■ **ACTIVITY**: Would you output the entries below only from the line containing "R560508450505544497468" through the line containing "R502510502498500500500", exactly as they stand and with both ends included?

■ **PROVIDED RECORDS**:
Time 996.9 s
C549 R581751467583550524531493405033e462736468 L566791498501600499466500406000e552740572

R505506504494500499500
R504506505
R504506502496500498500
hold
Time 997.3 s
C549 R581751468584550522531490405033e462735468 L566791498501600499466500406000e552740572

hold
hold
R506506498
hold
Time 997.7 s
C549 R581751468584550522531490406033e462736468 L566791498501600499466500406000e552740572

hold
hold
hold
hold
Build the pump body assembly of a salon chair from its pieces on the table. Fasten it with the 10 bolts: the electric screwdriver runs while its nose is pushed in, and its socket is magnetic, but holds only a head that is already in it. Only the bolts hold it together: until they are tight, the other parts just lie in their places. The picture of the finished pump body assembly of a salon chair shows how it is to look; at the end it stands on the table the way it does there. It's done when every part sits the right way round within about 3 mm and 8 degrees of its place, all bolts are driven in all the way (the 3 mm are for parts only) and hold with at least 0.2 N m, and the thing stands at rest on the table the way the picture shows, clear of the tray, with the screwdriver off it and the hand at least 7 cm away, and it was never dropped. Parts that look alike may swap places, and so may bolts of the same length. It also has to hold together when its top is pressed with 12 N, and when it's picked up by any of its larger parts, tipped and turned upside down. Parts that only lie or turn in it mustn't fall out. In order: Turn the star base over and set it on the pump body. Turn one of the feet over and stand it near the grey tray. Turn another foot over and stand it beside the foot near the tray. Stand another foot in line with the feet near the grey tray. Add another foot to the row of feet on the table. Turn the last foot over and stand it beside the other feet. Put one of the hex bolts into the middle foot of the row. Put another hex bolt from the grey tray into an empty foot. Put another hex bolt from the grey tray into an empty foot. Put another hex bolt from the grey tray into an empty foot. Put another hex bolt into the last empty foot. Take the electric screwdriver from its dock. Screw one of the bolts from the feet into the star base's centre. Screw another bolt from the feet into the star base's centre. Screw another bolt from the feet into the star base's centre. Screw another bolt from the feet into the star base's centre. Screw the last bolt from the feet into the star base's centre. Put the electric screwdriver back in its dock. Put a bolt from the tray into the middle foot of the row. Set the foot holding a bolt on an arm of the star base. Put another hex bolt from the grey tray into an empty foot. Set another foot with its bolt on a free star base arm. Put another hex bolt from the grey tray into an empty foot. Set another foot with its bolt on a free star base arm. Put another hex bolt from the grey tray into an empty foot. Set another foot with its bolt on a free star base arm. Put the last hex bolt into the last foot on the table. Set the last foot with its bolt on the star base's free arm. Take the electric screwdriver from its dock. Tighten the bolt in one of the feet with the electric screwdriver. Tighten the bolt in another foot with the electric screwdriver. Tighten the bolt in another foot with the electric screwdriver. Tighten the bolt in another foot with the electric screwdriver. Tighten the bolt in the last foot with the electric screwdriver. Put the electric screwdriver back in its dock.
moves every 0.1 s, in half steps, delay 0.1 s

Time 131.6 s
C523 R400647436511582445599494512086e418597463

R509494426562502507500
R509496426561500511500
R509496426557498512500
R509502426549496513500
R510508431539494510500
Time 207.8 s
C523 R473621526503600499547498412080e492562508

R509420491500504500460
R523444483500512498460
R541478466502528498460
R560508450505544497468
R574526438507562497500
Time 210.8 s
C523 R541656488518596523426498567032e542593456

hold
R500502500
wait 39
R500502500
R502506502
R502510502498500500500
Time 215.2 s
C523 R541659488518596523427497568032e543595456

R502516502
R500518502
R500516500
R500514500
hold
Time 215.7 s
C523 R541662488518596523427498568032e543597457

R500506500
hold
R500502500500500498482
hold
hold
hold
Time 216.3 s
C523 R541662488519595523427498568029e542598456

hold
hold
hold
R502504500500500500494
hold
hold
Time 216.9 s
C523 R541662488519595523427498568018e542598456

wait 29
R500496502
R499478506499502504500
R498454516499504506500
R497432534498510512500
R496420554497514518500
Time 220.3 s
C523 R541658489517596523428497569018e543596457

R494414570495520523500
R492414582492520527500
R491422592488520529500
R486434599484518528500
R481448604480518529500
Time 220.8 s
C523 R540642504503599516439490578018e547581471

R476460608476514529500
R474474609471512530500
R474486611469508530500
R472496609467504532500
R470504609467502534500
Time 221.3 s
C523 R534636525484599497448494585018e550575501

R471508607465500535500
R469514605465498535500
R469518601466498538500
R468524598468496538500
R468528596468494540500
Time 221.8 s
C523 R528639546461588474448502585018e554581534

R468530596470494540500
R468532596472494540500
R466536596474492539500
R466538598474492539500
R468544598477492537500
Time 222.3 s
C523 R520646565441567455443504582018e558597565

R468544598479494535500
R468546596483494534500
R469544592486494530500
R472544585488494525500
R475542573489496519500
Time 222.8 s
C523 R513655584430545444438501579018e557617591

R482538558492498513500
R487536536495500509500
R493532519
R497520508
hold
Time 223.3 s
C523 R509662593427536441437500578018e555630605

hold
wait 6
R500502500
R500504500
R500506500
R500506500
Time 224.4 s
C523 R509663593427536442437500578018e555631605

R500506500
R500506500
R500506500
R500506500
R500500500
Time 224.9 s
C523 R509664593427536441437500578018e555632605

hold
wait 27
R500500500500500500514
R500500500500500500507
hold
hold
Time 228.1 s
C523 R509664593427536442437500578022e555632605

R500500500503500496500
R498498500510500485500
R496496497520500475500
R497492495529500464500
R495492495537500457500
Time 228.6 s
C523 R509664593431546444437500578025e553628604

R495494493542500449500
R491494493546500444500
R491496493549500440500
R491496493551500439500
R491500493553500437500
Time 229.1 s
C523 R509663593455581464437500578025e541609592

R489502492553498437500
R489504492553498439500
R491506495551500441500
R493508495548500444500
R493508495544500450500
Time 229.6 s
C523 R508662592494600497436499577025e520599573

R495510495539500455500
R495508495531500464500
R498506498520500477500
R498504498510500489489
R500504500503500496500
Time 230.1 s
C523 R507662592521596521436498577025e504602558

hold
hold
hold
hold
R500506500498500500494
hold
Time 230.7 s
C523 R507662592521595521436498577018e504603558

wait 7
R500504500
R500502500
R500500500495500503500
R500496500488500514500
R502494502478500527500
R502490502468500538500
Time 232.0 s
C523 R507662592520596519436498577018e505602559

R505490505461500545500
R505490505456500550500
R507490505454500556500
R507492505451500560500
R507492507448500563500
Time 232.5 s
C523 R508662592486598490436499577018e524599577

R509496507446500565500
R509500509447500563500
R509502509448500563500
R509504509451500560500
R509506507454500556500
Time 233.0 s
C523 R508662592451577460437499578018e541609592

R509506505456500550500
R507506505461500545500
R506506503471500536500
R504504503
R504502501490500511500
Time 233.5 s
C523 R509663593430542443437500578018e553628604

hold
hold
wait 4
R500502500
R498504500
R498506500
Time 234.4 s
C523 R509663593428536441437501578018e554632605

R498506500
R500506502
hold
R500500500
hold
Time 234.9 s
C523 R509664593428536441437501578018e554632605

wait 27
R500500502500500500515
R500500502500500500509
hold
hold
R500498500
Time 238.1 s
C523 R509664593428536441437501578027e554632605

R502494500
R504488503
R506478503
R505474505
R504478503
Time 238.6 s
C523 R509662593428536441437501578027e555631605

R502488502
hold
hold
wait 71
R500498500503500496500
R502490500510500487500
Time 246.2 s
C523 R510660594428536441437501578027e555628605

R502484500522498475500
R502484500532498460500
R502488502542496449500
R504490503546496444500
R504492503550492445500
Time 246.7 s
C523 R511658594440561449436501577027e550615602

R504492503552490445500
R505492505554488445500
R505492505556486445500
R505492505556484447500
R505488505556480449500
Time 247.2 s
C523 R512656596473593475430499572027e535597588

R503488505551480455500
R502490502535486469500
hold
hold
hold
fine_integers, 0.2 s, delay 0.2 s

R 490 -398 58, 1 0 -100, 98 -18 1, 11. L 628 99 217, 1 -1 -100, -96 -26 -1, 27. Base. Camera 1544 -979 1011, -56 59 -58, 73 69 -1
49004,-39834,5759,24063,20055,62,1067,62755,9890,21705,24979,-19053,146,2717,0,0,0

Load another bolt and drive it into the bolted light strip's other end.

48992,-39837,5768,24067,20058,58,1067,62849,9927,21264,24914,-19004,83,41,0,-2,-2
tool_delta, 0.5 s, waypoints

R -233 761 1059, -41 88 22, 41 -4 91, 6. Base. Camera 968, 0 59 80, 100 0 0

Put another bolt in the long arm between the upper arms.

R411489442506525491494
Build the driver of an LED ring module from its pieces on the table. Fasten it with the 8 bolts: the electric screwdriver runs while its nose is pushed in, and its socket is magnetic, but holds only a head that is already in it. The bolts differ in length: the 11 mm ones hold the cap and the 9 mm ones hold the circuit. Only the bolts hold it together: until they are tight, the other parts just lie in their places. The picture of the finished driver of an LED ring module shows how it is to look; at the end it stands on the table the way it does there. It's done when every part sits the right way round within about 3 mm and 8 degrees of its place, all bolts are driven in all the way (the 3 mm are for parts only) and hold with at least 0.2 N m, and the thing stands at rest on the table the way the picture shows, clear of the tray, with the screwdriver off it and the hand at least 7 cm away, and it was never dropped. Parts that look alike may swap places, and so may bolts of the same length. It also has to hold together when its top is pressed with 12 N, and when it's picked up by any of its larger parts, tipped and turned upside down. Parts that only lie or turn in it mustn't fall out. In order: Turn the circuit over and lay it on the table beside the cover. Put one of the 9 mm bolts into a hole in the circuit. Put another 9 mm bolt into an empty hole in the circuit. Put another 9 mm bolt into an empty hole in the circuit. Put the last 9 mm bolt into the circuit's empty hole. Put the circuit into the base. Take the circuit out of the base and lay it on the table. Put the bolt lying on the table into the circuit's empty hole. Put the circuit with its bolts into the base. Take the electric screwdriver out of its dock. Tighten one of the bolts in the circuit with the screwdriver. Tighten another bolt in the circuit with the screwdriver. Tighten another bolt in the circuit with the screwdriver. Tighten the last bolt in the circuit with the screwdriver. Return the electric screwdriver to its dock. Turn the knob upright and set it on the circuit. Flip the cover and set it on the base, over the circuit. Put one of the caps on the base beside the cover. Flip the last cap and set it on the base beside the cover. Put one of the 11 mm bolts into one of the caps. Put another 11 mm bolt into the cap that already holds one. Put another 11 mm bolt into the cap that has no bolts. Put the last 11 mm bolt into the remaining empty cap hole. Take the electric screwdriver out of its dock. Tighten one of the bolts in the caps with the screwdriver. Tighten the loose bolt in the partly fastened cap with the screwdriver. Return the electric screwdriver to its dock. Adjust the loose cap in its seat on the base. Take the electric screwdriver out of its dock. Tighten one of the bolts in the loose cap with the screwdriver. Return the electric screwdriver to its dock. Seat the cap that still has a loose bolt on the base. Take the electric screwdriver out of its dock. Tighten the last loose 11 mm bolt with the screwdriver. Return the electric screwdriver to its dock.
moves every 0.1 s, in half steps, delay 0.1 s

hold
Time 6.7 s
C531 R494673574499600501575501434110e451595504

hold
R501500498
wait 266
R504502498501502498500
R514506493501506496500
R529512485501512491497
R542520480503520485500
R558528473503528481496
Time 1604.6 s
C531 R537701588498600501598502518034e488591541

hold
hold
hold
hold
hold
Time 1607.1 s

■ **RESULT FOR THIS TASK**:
R560508450505544497468
R574526438507562497500
Time 210.8 s
C523 R541656488518596523426498567032e542593456

hold
R500502500
wait 39
R500502500
R502506502
R502510502498500500500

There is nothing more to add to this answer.